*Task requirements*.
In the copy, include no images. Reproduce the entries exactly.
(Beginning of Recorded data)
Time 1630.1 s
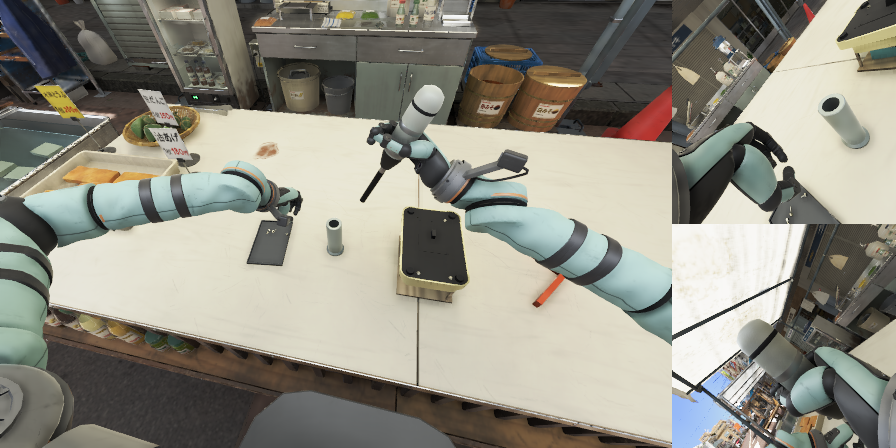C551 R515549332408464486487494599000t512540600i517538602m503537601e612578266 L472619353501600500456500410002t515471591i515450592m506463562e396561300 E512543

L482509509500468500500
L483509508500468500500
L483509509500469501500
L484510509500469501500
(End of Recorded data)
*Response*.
Time 1630.1 s
C551 R515549332408464486487494599000t512540600i517538602m503537601e612578266 L472619353501600500456500410002t515471591i515450592m506463562e396561300 E512543

L482509509500468500500
L483509508500468500500
L483509509500469501500
L484510509500469501500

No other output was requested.